实务中,司法认定存在争议。(2018)皖民再88号案件,安徽省高院认为:该规定与《公司法》及《民法典》之“自愿原则”的相关规定相抵触。股东按公司章程规定履行出资义务登记成为股东,即享有法定的资产收益、参与重大决策和选择管理者等权利,未经股东同意,非经法定程序不得剥夺其股权和股东资格。股东是否终止或者解除与公司的劳动关系,并不影响其依法享有的股东权利。该条款规定实质是提前预设强行收购股东股权的条件,即在股东与公司解除或终止劳动关系时,无需尊重股东意见,公司可强制收购股东的股权。该条款的规定明显违反自愿原则,不具有法律效力。
然,指导案例96号,陕西高院则认为:公司章程将是否与公司具有劳动合同关系作为取得股东身份的依据继而作出‘人走股留’的规定,符合有限责任公司封闭性和人合性的特点,亦系公司自治原则的体现,不违反公司法的禁止性规定,属于对股东转让股权的限制性规定。经案例检索,陕西省高院之认定为多数观点。
章程约定:股东死亡,其继承人不能当然取得股东资格,除非经公司过半数股东同意。
《公司法》第七十五条第一款规定“自然人股东死亡后,其合法继承人可以继承股东资格”由此可见,对于合法继承人而言,股东资格是当然继承,即自被继承人死亡时取得股东资格,未经工商变更登记,仅对第三人产生对抗。
但,第七十五条第二款规定:“公司章程另有规定的除外。”可见,出于公司人合性和封闭性,公司法并未禁止公司章程对股东资格继承作出排除规定。

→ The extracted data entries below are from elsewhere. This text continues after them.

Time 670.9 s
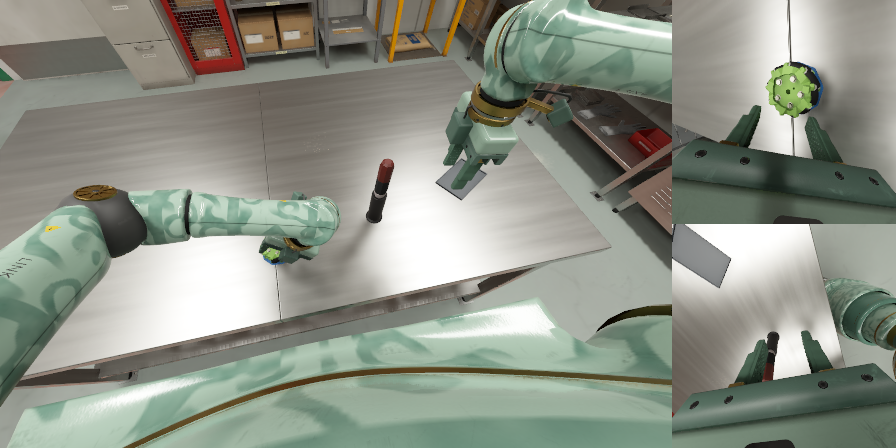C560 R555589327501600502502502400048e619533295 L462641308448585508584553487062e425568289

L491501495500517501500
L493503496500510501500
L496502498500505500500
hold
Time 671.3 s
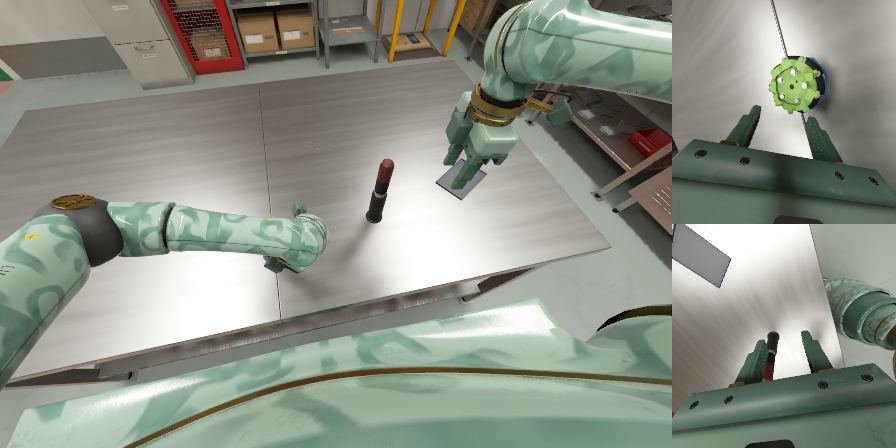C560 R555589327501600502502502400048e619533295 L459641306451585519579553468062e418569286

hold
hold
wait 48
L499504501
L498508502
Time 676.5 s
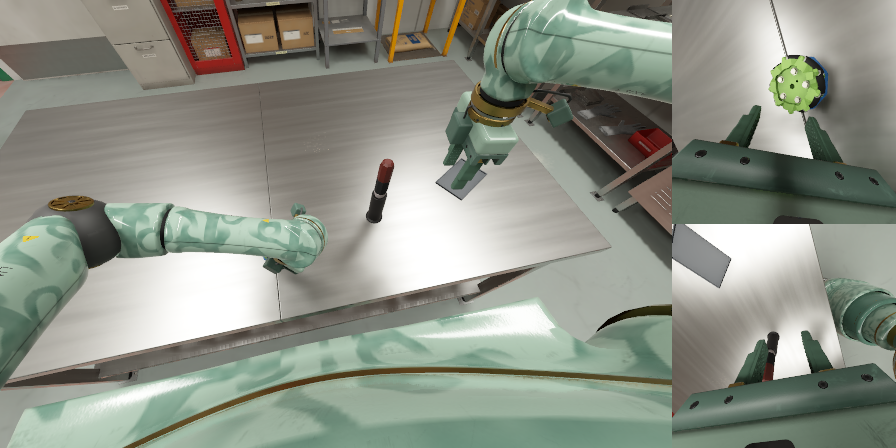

(2018)最高法民终88号案件,最高院观点:公司章程作为公司的自治规则,是公司组织与活动最基本与最重要的准则,对全体股东均具有约束力,判断合法继承人是否有权继承股东资格,关键在于解读章程有无对股东资格继承问题作出例外规定;另,(2006)沪二中民三(商)终第243号案件,上海二中院认定,《公司法》第75条不仅适用于内资股份,同样适用于外资股份。
对于章程限制继承人当然继承股东资格之约定,不仅是对于其他股东利益、公司整体利益的保护,也是对有限责任公司股东意思自治的体现,司法实践多给予认可;建议如于章程中明确继承人可继承股权之条件、程序,以及无法继承股东资格下死亡股东股权之处理方式。
综合以上,在并购交易过程中,并购方也需注意对于股权退出机制的约定,避免交易模式设计中忽略该细节,导致后续公司股权持有或退出时引发争议或纠纷。